CD makes the Reports available to parties other than the Clients (i.e., “third parties”) – on its website. CD hopes that by making these analyses publicly available, it can help the blockchain ecosystem develop technical best practices in this rapidly evolving area of innovation.

LINKS TO OTHER WEB SITES FROM THIS WEB SITE You may, through hypertext or other computer links, gain access to web sites operated by persons other than ConsenSys and CD. Such hyperlinks are provided for your reference and convenience only, and are the exclusive responsibility of such web sites’ owners. You agree that ConsenSys and CD are not responsible for the content or operation of such Web sites, and that ConsenSys and CD shall have no liability to you or any other person or entity for the use of third party Web sites.
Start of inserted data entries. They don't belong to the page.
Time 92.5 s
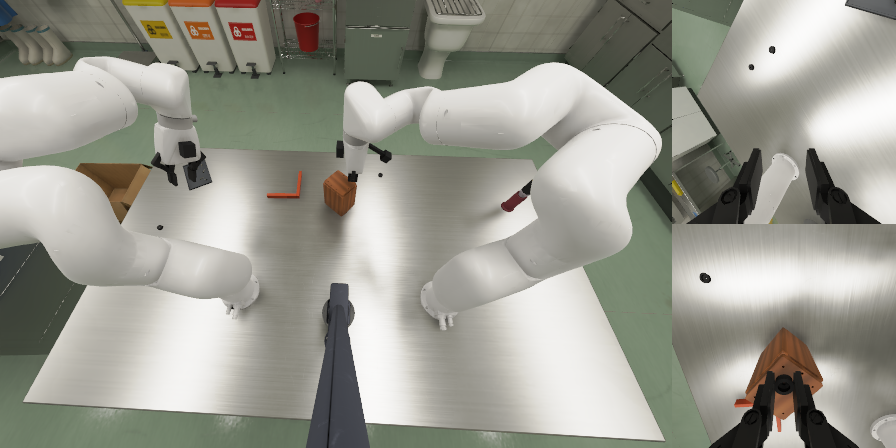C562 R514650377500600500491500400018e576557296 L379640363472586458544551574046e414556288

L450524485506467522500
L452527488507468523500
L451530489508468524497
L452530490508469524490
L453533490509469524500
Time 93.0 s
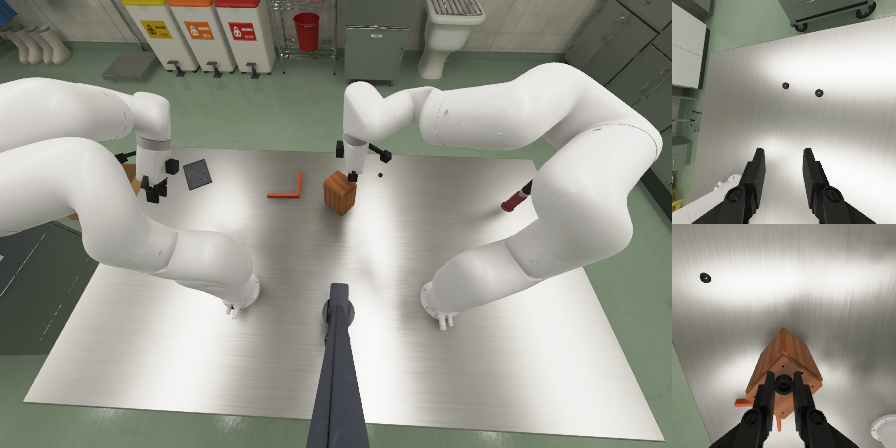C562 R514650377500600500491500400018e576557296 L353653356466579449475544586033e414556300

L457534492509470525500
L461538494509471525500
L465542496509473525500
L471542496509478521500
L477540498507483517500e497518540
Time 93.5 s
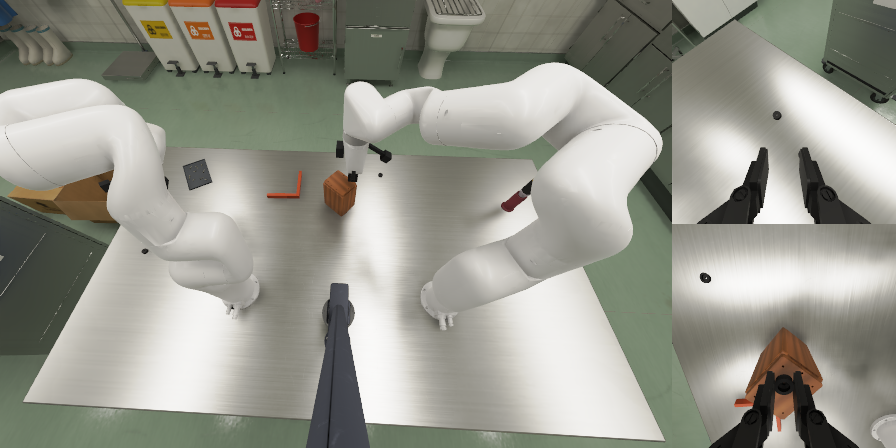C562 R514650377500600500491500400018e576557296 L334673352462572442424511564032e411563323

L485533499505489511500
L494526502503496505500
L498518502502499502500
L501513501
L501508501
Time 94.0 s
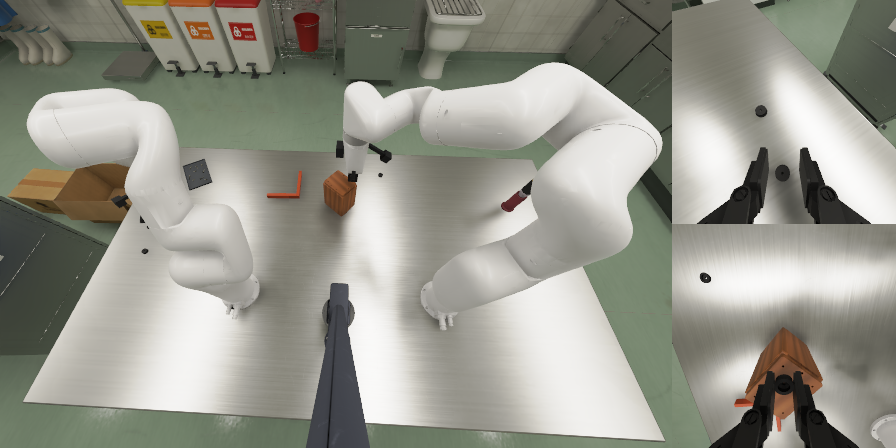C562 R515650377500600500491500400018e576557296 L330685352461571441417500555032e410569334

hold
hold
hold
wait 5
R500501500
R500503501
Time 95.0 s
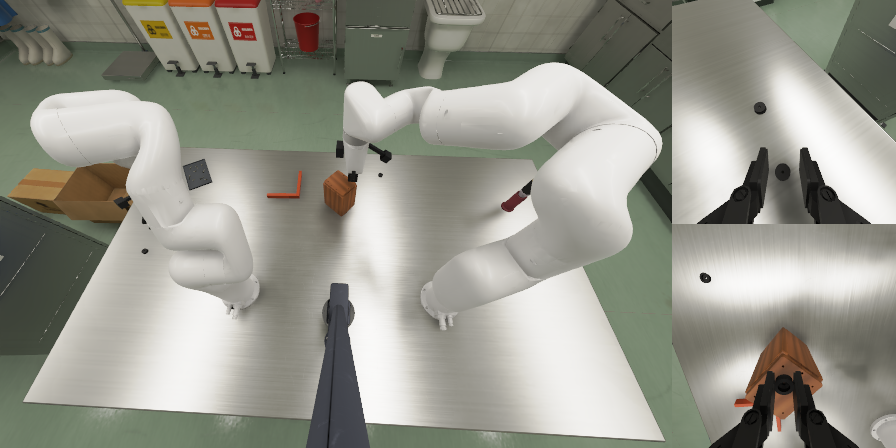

Except as described below, a hyperlink from this web Site to another web site does not imply or mean that ConsenSys and CD endorses the content on that Web site or the operator or operations of that site. You are solely responsible for determining the extent to which you may use any content at any other web sites to which you link from the Reports. ConsenSys and CD assumes no responsibility for the use of third party software on the Web Site and shall have no liability whatsoever to any person or entity for the accuracy or completeness of any outcome generated by such software.

TIMELINESS OF CONTENT The content contained in the Reports is current as of the date appearing on the Report and is subject to change without notice. Unless indicated otherwise, by ConsenSys and CD.